As the binder agent included in the negative electrode mixture layer, similar to the case of the positive electrode, a fluororesin, PAN, polyimide, an acrylic resin, polyolefin, or the like may be employed, but desirably, styrene-butadiene rubber (SBR) is employed. The negative electrode mixture layer may further contain CMC or a salt thereof, a polyacrylic acid (PAA) or a salt thereof, polyvinyl alcohol (PVA), or the like. In particular, desirably, SBR, CMC or the salt thereof, and PAA or the salt thereof are used in a combined manner.

[Separator]

For the separator 13, for example, a porous sheet having an ion permeability and an insulating property, or the like is employed. Specific examples of the porous sheet include a microporous thin film, a woven fabric, a non-woven fabric, or the like. As a material forcing the separator, there may be exemplified an olefin-based resin Such as polyethylene and polypropylene, cellulose, or the like. Alternatively, the separator 13 may be a layered assembly having a cellulose fiber layer and a thermoplastic resin fiber layer such as an olefin-based resin. Alternatively, the separator 13 may be a multilayer separator including a polyethylene layer and a polypropylene layer, or a structure may be employed in which materials such as an aramid-based resin, a ceramic, or the like is applied over a surface of the separator 13.

[Non-aqueous Electrolyte]

The non-aqueous electrolyte includes a non-aqueous solvent and an electrolyte salt dissolved in the non-aqueous solvent. The non-aqueous electrolyte is not limited to a liquid electrolyte (electrolyte solution and may alternatively be a solid electrolyte using a gel-form polymer or the like. For the non-aqueous solvent, for example, esters, ethers, nitriles such as acetonitrile, amides such as dimethylformamide or a mixture solvent of two or more of these solvents may be employed. The non-aqueous solvent may include a. halogen-substituted product in which at least a part of hydrogens of the solvent described above is substituted with a halogen atom such as fluorine.

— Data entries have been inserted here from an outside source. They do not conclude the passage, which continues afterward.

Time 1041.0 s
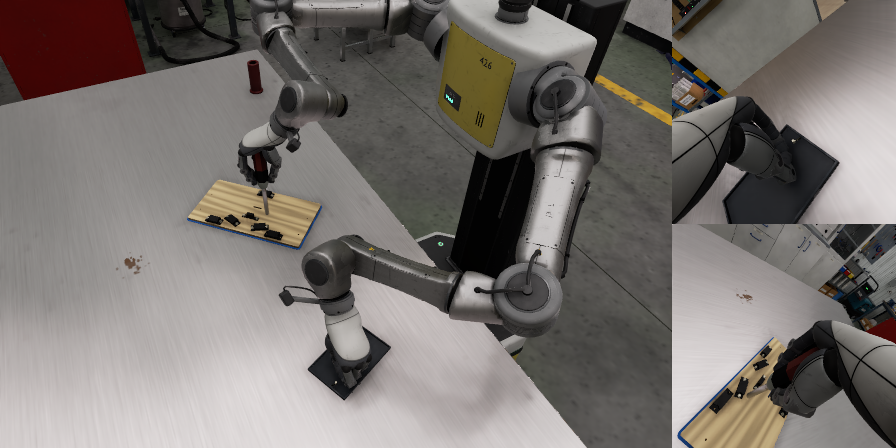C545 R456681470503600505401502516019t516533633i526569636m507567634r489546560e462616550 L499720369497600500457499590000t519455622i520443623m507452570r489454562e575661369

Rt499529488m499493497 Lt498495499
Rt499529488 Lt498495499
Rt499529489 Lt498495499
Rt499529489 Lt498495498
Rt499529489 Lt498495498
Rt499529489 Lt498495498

Examples of the esters include cyclic carbonates such as ethylene carbonate (EC), propylene carbonate (PC), and butylene carbonate, chain carbonates such as dimethyl carbonate (DMC), ethylmethyl carbonate (EMC), diethyl carbonate (DEC), methylpropyl carbonate, ethylpropyl carbonate, and methylisopropyl carbonate, cyclic carboxylate esters such as γ-butyrolactone and γ-valerolactone, and chain carboxylate esters such as methyl acetate, ethyl acetate, propyl acetate, methyl propionate, (MP), ethyl propionate, and γ-butyrolactone.

Examples of the ethers include cyclic ethers such as 1,3-dioxolane, 4-methyl-1,3-dioxolane, tetrahydrofuran 2-methyl tetrahydrofuran propylene oxide, 1,2-butylene oxide, 1,3-dioxane, 1,4-dioxane, 1,3,5-trioxane furan, 2-cineol, and crown ether, and chain ethers such as 1,2-dimethoxy ethane, diethyl ether, dipropyl ether, diisopropyl ether, dibutyl ether, dihexyl ether, ethyl vinyl ether, butyl vinyl ether, methyl phenyl ether, ethyl phenyl ether, butyl phenyl ether, pentyl phenyl ether, methoxy toluene, benzyl ethyl ether, diphenyl ether, dibenzyl ether, o-dimethoxy benzene, 1,2-diethoxy ethane, 1,2-dibutoxy ethane, diethylene glycol dimethyl ether, diethylene glycol diethyl ether, diethylene glycol dibutyl ether, 1,1-dimethoxy methane, 1,1-diethoxy ethane, triethylene glycol dimethyl ether, and tetraethylene glycol dimethyl.

As the halogen-substituted product, desirably, a fluorinated cyclic carbonate such as fluoroethylene carbonate (FEC), a fluorinated chain carbonate, or a fluorinated chain carboxylate ester such as fluoromethyl propionate (FMP) is employed.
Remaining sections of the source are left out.